India – Poverty First Impressions.

This is an impression from a Western perspective and so may not give a fair or accurate observation of Poverty here in India, so much here confronts me. I am sure my impression of the physical world here will change as I become familiar, also as my Kundalini rises over time.

Poverty and homelessness is everywhere, in the West it is a cost of Capitalism, of being unemployed and also underemployed, where at any time, one may be one pay check away from it, it comes primarily from Corporate greed, exacerbated by the “Free Trade” agreements which are not at all about free trade but where Governments provide a means for Corporations to move jobs off shore, to other sovereign jurisdictions, that have very low wages and low protection for employees, in the areas of wages, benefits and heath. This desertion of their home country leaves many tens of thousands or millions of people who had jobs, now without any means to live. Here the situation is very complex including the immensity of the population, the lack of education, politics and something that is found in all political systems, corruption.

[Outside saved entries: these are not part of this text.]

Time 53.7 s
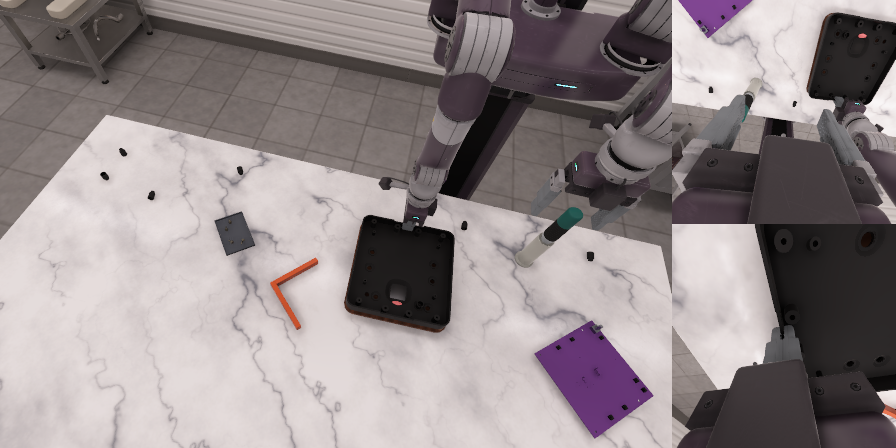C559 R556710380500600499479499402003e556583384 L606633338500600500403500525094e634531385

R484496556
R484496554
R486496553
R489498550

In India, there is no safety net or any kind, social programs that one experiences, even at the low rate that is in Australia just don’t exist … the quantity in need here is vast, on a cursory examination, there seems no National Government support for the homeless, the poor, the destitute – via food kitchens, shelters, beds or the like. I don’t know as yet the extent of private provision of the same from overseas organisations, I am sure I will given time …

You cannot walk down the street here without seeing the poor, rapier thin bodies begging, one does what one can, it is the mothers and children that my heart goes out to … the mothers ( malnourished ) who are going without so their children will have food … one gives, but then what? Does it only delay an inevitability … but nevertheless we give, but what comes next for them? We cannot know this, all we can do is help in this moment and then move on. The quantity is vast, there are sadly many who may not be in poverty, they are in a business to again make money off the tourists – one can only guess and hope that the deserving get something, so for me I give to the very old, and mothers with children.

To give you an idea, I was walking along the road, when I first arrived and not far from where I am staying, right in front of me in the gutter, was a body of a young man, thin beyond comprehension … he was just lying there, not moving, I could not see him breathing, was he alive or dead, to this day I don’t know.

One thought on “India – Poverty First Impressions.

  1. Maybe with the belief in a caste system results in a lack of concern, or perhaps better put- results in it not making it a serious “priority”- for the people who are suffering and homeless. And yes, while it may be technically against the law to discriminate according to caste, people don’t change lives or worlds overnight, especially if it’s a basic life view.

    I myself, view life as that people are born into this world and we can’t help it when we end up. But that assumes there is no sense of deserving that outcome. But if there’s the belief that you were born somewhere for a reason (as I speculate the caste system implies), then yeah, why would anyone be too concerned about the guy half-dead laying in a gutter? It sounds awful to someone like you or I, but I guess the light bulb in my head clicked a long time ago after reading this article:

    A word of warning: it’s a very long article. But extremely interesting and relevant to what I’m trying to say! I read it as a teenager many years ago…yet the vivid imagery depicted really stuck in my head forever concerning the lifeguard in a swimming pool and how that poignantly illustrates two entirely different mindsets and how it shapes lives.

    I read your blog and yes, being from the US, I feel sorry for the man of whom you could not determine alive or dead. But oddly enough, maybe to others- this was not a concern to them. In fact, maybe they didn’t see it as bad at all but just an aspect of life. I’m not Indian, so I can’t say I entirely understand what is really going on. But clearly, the reaction of seeing him is for others is not there like it is for us.

    I sigh a heavy sigh to read your blob post too. The poverty sounds great. I still hold a strong personal belief that people can’t help where they end up born into this world and I know this mindset truly fuels me to think all deserve compassion. But this definition of compassion – the same kind that makes you decide to help others- where does it come from?

    Listening to the heart is key, I believe. But I think something people have a hard time with is attaching feelings that aren’t their own. For example, I’m definitely a baby-boomer child and I have nothing to do with the Cold War and definitely WW2, yet there are still people who try to hate on “the other side” when there are no longer sides or war. I am ashamed of the endless war the US causes to others…I even wish I scream, “I have nothing to do with this! I didn’t kill anyone!” It irks me to be seen as an American when I realize others around the world might truly think of only “aggressive jerks” when seeing US citizens. I am horrified to therefore automatically attached to those memories by many, I’m sure.

    So, ultimately, I guess I see what is crossing over in your mind. Or rather what you’re trying to not let cross over your mind? Or is there any crossing, or rather just forming? 🙂 Eh anyway, I kind of haphazardly threw some thoughts here. Maybe something if it were one word as a response, I’d leave you with just “wow…hmmm”!